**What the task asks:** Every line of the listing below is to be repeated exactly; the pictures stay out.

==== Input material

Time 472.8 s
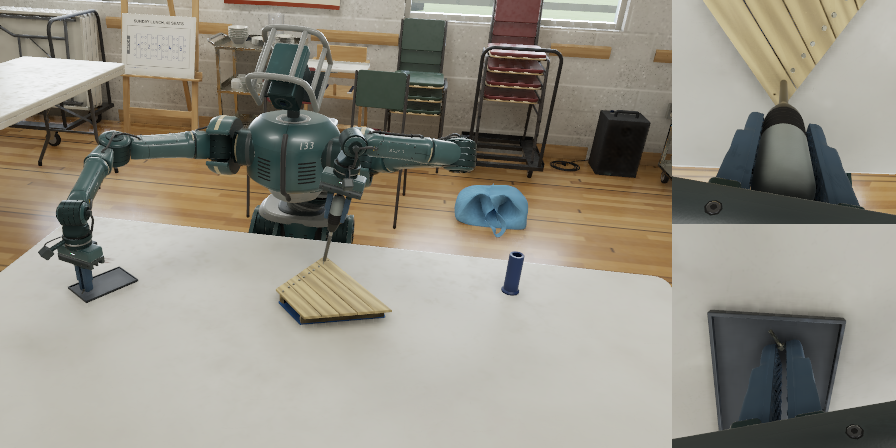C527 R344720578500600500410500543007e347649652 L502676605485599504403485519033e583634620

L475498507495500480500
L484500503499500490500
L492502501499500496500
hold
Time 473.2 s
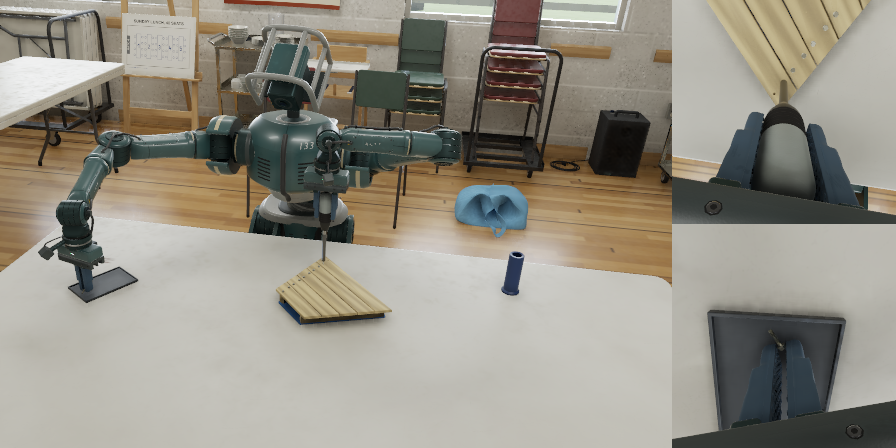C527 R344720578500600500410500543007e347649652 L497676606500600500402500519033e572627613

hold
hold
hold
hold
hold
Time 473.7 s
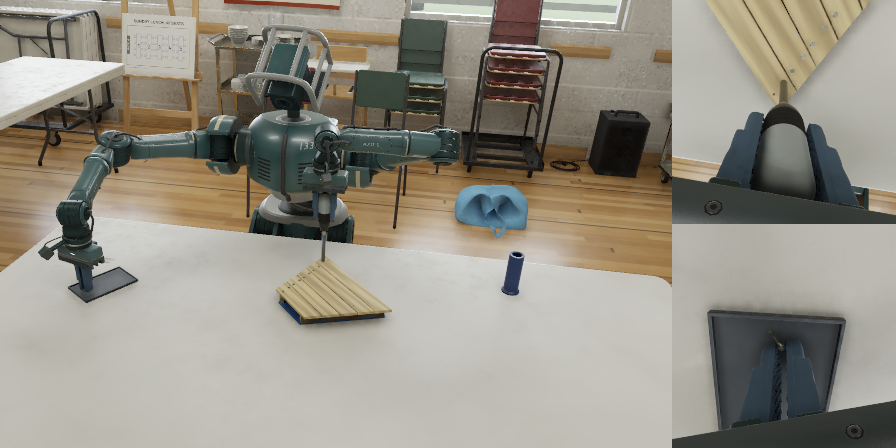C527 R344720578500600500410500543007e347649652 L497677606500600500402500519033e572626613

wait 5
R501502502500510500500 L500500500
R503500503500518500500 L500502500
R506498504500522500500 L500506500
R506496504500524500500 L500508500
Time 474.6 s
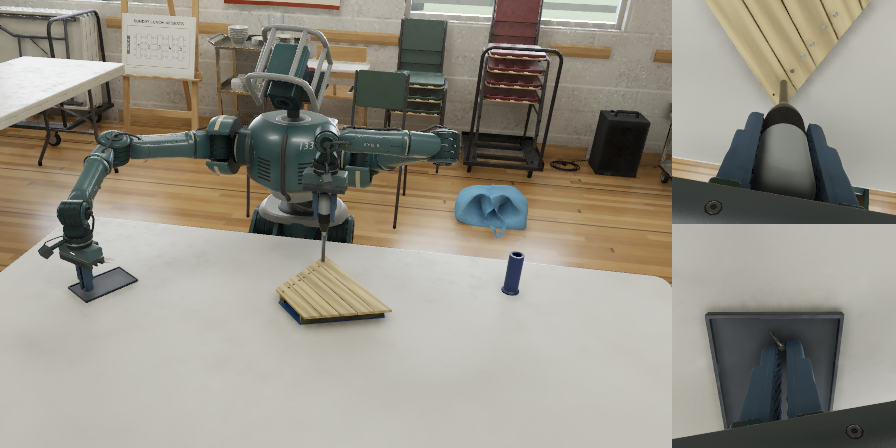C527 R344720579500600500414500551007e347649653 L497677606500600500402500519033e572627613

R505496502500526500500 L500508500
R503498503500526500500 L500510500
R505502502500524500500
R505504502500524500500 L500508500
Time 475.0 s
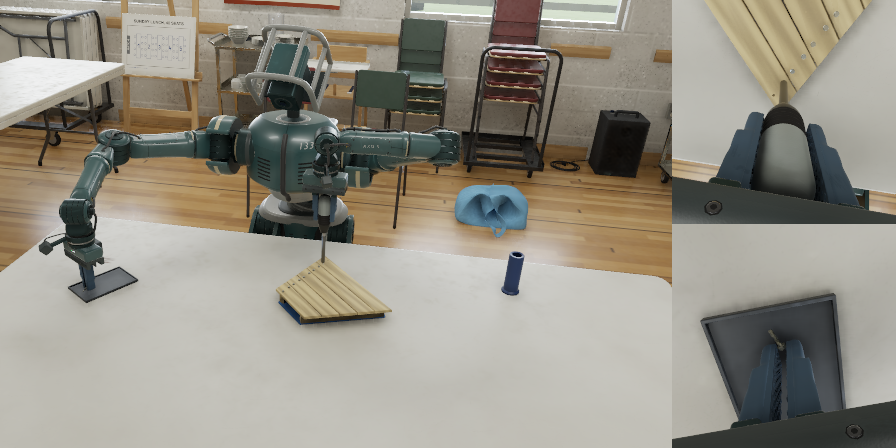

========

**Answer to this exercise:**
Time 472.8 s
C527 R344720578500600500410500543007e347649652 L502676605485599504403485519033e583634620

L475498507495500480500
L484500503499500490500
L492502501499500496500
hold
Time 473.2 s
C527 R344720578500600500410500543007e347649652 L497676606500600500402500519033e572627613

hold
hold
hold
hold
hold
Time 473.7 s
C527 R344720578500600500410500543007e347649652 L497677606500600500402500519033e572626613

wait 5
R501502502500510500500 L500500500
R503500503500518500500 L500502500
R506498504500522500500 L500506500
R506496504500524500500 L500508500
Time 474.6 s
C527 R344720579500600500414500551007e347649653 L497677606500600500402500519033e572627613

R505496502500526500500 L500508500
R503498503500526500500 L500510500
R505502502500524500500
R505504502500524500500 L500508500
Time 475.0 s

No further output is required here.